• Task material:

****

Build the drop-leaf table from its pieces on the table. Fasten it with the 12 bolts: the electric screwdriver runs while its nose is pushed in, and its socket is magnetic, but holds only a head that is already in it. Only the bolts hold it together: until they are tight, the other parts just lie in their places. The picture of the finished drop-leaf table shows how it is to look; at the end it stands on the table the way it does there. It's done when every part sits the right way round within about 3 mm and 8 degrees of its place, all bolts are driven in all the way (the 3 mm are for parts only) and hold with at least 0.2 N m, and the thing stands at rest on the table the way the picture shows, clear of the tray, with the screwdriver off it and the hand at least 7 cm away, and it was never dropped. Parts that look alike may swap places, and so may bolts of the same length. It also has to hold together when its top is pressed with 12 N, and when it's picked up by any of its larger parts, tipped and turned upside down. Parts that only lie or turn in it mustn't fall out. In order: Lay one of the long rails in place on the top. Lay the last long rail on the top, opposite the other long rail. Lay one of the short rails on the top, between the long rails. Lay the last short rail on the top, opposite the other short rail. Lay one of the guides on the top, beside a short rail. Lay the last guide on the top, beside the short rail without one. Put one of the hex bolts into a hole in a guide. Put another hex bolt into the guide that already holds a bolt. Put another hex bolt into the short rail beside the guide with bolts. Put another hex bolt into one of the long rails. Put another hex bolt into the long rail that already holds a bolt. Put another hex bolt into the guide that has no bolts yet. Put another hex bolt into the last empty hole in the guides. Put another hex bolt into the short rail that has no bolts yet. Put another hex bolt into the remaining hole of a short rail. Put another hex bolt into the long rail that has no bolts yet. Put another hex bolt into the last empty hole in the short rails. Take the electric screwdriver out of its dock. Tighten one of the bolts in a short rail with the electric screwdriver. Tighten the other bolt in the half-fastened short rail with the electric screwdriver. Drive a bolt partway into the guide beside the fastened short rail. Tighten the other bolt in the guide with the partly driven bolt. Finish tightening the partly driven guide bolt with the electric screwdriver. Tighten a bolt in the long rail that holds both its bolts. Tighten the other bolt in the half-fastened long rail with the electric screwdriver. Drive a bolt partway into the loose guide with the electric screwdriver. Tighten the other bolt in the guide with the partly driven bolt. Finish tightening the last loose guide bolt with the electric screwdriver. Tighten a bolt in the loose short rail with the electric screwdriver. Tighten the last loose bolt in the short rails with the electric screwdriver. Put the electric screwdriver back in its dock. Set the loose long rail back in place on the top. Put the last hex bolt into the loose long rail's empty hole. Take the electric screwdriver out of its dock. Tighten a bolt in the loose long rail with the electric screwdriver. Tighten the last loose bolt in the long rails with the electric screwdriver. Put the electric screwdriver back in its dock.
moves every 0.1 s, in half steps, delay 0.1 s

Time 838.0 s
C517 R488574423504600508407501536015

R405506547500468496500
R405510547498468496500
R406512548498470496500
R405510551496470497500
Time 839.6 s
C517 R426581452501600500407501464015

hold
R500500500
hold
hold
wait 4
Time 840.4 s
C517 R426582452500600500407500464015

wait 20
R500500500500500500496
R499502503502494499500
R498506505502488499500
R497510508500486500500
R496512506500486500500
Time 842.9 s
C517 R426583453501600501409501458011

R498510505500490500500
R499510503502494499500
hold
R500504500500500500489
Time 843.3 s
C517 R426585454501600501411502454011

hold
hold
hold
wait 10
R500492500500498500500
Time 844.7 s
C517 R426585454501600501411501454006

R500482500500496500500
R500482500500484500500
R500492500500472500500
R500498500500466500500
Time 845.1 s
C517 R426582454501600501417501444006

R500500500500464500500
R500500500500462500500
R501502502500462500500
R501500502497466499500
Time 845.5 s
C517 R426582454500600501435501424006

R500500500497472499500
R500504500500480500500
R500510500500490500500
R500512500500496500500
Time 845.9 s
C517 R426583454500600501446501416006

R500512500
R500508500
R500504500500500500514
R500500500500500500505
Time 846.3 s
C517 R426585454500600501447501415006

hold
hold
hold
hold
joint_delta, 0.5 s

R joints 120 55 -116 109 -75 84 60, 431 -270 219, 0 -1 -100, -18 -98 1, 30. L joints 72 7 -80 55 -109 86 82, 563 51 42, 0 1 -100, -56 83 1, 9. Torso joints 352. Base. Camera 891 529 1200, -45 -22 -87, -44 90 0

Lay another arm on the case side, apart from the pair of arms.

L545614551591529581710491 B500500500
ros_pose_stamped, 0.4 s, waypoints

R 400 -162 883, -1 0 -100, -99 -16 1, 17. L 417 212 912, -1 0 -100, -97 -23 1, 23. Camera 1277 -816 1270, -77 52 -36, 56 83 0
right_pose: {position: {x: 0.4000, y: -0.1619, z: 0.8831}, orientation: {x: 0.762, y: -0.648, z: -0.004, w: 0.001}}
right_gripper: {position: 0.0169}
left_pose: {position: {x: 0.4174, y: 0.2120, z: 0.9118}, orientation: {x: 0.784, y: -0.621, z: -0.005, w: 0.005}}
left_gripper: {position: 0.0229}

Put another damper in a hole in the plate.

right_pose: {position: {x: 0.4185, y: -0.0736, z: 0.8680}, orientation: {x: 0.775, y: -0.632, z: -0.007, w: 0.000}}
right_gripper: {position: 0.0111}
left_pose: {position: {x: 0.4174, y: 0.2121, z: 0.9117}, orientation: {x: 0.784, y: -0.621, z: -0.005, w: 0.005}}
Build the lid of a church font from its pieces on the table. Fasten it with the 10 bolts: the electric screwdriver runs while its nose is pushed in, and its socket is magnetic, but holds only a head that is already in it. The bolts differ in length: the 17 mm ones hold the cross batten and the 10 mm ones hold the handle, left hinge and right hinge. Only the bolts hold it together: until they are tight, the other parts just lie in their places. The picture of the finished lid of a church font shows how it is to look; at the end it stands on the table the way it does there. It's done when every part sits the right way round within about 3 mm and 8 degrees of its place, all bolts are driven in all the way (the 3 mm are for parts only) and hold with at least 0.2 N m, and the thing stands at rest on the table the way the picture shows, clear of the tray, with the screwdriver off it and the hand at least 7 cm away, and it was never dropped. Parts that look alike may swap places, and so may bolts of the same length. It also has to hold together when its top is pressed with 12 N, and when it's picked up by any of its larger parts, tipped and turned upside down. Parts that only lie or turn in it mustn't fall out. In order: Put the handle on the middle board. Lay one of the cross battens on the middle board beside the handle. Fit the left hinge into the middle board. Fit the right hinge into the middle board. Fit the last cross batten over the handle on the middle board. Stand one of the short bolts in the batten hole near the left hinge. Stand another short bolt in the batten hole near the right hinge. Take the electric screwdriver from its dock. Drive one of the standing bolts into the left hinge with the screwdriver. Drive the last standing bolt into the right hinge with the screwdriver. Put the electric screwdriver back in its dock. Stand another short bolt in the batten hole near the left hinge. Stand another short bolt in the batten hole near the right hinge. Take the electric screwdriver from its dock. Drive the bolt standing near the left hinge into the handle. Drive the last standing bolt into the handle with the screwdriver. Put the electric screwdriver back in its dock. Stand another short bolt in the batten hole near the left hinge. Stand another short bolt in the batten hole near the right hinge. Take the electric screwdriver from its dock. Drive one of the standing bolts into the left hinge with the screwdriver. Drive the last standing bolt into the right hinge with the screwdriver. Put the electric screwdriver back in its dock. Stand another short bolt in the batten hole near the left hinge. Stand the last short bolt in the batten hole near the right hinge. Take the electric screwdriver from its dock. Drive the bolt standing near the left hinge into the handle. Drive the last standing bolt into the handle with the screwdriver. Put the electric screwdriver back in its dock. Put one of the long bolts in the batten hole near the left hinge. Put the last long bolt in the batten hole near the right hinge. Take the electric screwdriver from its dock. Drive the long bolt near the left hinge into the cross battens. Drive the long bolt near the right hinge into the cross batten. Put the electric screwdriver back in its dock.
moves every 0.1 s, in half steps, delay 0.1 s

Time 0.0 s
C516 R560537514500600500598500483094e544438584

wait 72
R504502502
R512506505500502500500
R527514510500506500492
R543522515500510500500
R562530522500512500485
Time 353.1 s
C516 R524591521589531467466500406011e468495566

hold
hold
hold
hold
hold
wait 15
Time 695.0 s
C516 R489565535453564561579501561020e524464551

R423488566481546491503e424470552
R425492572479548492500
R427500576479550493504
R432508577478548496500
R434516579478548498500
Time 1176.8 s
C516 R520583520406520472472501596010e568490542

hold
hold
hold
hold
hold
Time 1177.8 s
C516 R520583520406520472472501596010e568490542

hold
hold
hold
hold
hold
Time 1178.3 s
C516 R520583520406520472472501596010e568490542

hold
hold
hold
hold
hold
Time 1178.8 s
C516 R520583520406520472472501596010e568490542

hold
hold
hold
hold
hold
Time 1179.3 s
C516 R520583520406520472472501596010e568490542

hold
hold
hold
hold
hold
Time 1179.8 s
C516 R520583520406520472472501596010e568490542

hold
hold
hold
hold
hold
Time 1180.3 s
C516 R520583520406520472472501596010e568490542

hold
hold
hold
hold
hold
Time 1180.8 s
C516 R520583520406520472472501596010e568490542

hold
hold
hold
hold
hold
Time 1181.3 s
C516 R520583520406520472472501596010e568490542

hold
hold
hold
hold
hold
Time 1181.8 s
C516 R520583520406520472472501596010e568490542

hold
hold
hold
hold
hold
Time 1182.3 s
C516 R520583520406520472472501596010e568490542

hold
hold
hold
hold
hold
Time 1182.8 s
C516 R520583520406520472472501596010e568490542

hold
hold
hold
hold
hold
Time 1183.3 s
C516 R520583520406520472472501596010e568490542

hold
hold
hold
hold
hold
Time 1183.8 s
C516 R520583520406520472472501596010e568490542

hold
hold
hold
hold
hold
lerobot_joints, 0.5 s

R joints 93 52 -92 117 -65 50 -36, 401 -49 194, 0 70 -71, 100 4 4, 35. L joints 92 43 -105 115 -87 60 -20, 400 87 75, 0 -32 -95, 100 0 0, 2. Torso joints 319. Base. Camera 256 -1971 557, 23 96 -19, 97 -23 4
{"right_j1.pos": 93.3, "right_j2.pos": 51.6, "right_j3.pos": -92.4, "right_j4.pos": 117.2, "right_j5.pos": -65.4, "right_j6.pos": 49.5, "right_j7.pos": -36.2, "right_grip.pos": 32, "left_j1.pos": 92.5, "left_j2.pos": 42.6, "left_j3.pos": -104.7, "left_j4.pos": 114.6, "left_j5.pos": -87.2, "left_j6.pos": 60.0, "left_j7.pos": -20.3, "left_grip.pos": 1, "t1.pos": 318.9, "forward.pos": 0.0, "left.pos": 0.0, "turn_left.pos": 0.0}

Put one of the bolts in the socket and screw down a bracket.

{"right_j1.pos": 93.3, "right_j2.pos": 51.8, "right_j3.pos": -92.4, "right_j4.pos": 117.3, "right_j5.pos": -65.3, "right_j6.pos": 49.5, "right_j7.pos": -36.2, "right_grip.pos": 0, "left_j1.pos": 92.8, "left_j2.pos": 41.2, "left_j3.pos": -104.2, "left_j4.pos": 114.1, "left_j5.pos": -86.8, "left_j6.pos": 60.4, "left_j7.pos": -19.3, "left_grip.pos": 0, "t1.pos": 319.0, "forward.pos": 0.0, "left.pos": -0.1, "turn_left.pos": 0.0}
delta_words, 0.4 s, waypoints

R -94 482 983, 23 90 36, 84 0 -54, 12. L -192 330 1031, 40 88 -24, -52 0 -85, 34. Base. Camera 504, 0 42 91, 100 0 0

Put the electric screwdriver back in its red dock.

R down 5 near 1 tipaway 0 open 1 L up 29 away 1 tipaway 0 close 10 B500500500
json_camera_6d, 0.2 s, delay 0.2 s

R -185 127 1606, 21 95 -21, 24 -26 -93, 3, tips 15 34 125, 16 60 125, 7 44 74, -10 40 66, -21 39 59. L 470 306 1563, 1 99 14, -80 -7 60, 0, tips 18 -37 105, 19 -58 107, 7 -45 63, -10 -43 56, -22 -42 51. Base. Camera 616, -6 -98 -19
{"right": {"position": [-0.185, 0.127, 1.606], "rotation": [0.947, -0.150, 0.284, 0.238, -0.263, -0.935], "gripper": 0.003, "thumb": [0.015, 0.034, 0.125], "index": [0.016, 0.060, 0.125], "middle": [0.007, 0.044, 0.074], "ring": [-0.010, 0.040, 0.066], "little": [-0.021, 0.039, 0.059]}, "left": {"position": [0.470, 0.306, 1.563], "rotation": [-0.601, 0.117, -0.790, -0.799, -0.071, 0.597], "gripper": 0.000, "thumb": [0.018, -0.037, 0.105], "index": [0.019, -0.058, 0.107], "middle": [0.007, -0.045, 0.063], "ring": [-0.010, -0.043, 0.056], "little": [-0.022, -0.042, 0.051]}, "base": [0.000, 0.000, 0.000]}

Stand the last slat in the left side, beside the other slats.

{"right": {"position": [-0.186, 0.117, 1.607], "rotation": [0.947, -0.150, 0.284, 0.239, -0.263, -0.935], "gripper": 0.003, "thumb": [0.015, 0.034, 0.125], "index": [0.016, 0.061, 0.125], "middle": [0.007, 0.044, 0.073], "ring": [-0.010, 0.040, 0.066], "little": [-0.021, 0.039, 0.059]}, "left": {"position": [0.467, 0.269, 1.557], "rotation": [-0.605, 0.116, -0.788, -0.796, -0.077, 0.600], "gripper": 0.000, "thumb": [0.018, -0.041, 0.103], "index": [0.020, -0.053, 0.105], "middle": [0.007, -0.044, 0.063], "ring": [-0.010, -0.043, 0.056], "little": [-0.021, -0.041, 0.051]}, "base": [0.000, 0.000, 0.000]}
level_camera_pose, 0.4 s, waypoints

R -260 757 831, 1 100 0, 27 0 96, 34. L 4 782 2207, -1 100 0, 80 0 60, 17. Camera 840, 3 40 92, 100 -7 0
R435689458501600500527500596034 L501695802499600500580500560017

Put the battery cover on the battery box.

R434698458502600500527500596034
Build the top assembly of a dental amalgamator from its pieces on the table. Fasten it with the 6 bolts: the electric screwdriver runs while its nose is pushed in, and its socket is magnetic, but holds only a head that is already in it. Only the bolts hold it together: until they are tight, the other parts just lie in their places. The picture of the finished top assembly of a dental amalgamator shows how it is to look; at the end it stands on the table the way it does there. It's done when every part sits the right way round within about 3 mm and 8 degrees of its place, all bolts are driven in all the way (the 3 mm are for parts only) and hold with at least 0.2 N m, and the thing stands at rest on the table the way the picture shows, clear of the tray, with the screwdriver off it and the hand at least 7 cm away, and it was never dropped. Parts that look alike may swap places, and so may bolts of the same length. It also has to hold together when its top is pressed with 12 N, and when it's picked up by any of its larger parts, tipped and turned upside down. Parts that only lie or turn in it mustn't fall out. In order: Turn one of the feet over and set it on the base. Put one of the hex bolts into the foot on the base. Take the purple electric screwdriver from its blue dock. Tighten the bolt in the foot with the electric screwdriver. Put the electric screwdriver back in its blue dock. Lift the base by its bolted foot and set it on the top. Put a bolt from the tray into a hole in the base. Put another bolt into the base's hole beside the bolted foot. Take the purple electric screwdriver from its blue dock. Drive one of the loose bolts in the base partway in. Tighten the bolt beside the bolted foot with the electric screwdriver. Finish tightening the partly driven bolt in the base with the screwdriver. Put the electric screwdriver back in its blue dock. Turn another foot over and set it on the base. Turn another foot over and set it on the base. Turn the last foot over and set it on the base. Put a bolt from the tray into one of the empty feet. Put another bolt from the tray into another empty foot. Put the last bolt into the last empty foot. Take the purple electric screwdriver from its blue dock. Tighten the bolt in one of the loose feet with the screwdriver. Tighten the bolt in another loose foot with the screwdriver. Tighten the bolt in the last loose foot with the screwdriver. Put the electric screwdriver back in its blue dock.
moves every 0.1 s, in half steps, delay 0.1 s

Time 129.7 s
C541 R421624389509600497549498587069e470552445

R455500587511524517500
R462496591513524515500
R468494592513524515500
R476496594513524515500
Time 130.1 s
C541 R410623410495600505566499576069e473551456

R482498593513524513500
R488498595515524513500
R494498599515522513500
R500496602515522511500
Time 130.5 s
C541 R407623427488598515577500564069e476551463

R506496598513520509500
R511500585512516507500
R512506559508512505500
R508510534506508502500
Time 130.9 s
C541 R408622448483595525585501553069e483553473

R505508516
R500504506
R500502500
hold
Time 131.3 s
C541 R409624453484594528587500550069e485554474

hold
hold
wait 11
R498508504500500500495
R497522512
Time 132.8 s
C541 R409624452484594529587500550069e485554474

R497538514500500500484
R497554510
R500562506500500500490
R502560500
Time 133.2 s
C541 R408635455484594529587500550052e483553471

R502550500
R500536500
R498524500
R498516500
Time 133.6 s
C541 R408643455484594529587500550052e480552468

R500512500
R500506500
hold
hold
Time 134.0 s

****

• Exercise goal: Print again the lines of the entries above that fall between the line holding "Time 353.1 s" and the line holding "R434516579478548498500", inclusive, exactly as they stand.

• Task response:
Time 353.1 s
C516 R524591521589531467466500406011e468495566

hold
hold
hold
hold
hold
wait 15
Time 695.0 s
C516 R489565535453564561579501561020e524464551

R423488566481546491503e424470552
R425492572479548492500
R427500576479550493504
R432508577478548496500
R434516579478548498500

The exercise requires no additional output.